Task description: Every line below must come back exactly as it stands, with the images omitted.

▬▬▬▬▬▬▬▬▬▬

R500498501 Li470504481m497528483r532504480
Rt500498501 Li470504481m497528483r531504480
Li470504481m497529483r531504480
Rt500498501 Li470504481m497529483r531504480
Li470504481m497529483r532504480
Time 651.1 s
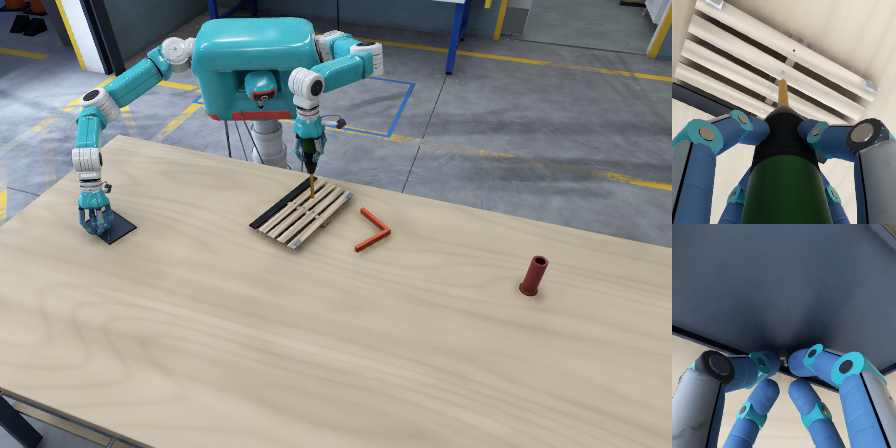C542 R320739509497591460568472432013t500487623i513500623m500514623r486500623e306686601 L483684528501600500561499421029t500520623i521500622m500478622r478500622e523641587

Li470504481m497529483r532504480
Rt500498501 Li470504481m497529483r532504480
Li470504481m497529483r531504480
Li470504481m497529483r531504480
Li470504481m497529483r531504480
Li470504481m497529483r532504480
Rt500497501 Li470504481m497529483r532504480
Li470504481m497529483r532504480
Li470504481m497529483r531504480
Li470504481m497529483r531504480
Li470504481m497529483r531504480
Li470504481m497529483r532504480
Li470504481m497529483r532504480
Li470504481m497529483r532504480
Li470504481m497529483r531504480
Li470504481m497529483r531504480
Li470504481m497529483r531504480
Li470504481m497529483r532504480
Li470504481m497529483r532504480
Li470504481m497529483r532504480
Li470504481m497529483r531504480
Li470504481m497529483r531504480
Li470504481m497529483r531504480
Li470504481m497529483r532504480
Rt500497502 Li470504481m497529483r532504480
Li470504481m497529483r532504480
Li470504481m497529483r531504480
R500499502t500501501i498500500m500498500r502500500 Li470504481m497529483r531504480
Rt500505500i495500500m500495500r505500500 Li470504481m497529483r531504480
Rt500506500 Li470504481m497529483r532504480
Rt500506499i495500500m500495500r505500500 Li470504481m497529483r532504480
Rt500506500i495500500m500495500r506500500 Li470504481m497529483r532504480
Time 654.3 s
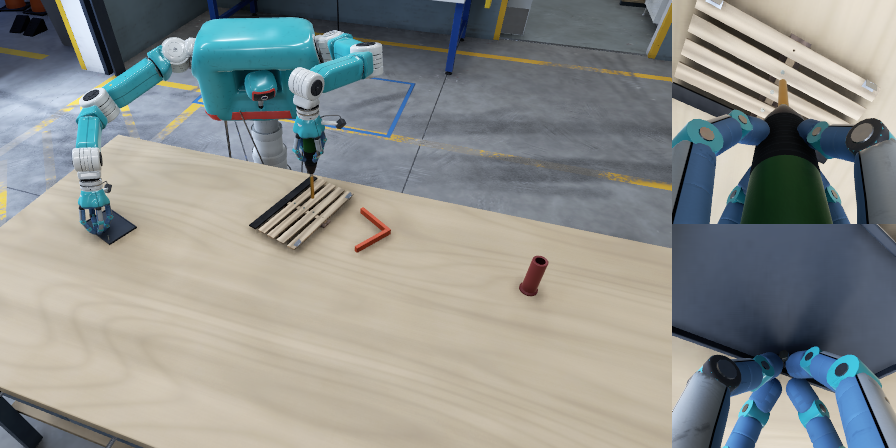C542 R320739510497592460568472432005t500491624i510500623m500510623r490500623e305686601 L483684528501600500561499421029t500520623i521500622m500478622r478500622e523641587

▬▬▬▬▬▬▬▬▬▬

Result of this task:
R500498501 Li470504481m497528483r532504480
Rt500498501 Li470504481m497528483r531504480
Li470504481m497529483r531504480
Rt500498501 Li470504481m497529483r531504480
Li470504481m497529483r532504480
Time 651.1 s
C542 R320739509497591460568472432013t500487623i513500623m500514623r486500623e306686601 L483684528501600500561499421029t500520623i521500622m500478622r478500622e523641587

Li470504481m497529483r532504480
Rt500498501 Li470504481m497529483r532504480
Li470504481m497529483r531504480
Li470504481m497529483r531504480
Li470504481m497529483r531504480
Li470504481m497529483r532504480
Rt500497501 Li470504481m497529483r532504480
Li470504481m497529483r532504480
Li470504481m497529483r531504480
Li470504481m497529483r531504480
Li470504481m497529483r531504480
Li470504481m497529483r532504480
Li470504481m497529483r532504480
Li470504481m497529483r532504480
Li470504481m497529483r531504480
Li470504481m497529483r531504480
Li470504481m497529483r531504480
Li470504481m497529483r532504480
Li470504481m497529483r532504480
Li470504481m497529483r532504480
Li470504481m497529483r531504480
Li470504481m497529483r531504480
Li470504481m497529483r531504480
Li470504481m497529483r532504480
Rt500497502 Li470504481m497529483r532504480
Li470504481m497529483r532504480
Li470504481m497529483r531504480
R500499502t500501501i498500500m500498500r502500500 Li470504481m497529483r531504480
Rt500505500i495500500m500495500r505500500 Li470504481m497529483r531504480
Rt500506500 Li470504481m497529483r532504480
Rt500506499i495500500m500495500r505500500 Li470504481m497529483r532504480
Rt500506500i495500500m500495500r506500500 Li470504481m497529483r532504480
Time 654.3 s
C542 R320739510497592460568472432005t500491624i510500623m500510623r490500623e305686601 L483684528501600500561499421029t500520623i521500622m500478622r478500622e523641587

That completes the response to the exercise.